Moving beyond storage, the Redmond giant unveiled two new N-series Azure Virtual Machines that will be GPU optimized, making them ideal for tasks reliant on heavy graphics processing or where GPU computing power is most appropriate. The VMs will be part of the ND- and NV-series offerings with the former available in public preview while the latter will follow suit later in the year.

Turning towards networking, Microsoft also announced two new variants of its Azure ExpressRoute service. ExpressRoute Direct provides access to the company's global backbone which may be of benefit when significant data transfers to Azure infrastructure is required.
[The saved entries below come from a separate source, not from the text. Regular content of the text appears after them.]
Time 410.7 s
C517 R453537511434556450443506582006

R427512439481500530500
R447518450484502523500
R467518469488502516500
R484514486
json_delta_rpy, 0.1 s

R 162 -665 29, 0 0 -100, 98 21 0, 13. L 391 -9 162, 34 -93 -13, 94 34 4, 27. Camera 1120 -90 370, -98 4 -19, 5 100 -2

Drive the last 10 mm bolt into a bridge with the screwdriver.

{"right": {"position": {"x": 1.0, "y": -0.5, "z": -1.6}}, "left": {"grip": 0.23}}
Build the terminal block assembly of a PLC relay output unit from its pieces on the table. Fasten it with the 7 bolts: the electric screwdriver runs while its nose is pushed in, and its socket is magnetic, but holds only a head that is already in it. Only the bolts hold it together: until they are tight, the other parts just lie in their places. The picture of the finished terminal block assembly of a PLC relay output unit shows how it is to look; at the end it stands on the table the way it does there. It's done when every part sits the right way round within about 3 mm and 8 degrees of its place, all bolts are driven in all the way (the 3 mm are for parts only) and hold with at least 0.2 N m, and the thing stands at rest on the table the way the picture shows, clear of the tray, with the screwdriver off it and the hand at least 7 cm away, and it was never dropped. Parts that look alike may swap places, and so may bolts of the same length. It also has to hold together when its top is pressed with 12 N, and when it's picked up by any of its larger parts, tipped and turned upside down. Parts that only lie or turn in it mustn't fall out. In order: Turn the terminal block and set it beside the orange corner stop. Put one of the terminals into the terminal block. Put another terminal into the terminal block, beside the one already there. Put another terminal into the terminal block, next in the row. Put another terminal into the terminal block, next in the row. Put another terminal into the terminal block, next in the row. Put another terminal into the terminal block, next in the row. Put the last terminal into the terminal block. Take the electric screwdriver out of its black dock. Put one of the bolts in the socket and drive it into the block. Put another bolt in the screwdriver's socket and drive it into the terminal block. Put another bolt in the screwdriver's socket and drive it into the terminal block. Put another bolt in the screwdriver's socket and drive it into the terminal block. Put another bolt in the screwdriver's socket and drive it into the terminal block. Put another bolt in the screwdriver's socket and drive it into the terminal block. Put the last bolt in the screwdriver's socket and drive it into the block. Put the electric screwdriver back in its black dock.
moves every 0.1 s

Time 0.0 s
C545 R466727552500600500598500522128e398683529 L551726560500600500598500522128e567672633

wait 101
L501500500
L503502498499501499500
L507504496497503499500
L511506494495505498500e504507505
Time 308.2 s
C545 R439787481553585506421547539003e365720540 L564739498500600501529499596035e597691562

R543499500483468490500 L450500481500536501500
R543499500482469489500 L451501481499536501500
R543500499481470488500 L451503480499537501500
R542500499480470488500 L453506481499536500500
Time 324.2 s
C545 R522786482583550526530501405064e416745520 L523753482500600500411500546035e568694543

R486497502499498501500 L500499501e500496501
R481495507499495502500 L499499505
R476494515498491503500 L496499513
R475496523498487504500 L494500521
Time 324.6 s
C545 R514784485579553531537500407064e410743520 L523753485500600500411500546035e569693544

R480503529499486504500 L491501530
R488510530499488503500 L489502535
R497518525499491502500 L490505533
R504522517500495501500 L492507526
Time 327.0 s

ExpressRoute Global Reach takes this a step further by allowing customers to communicate across this network via local ExpressRoute connections around the world. Both offerings are now available in public preview.

Azure Firewall, Microsoft's firewall-as-a-service product, reached general availability after being in preview for under four months. The service now also supports hybrid networks, including those that leverage ExpressRoute while allowing users to implement policy enforcement to regulate application and network traffic across service instances as well as virtual networks. Lower level integration with other Azure services, including Azure Monitor and Security Center.

Further details about these services are expected to be made available during the course of Ignite 2018.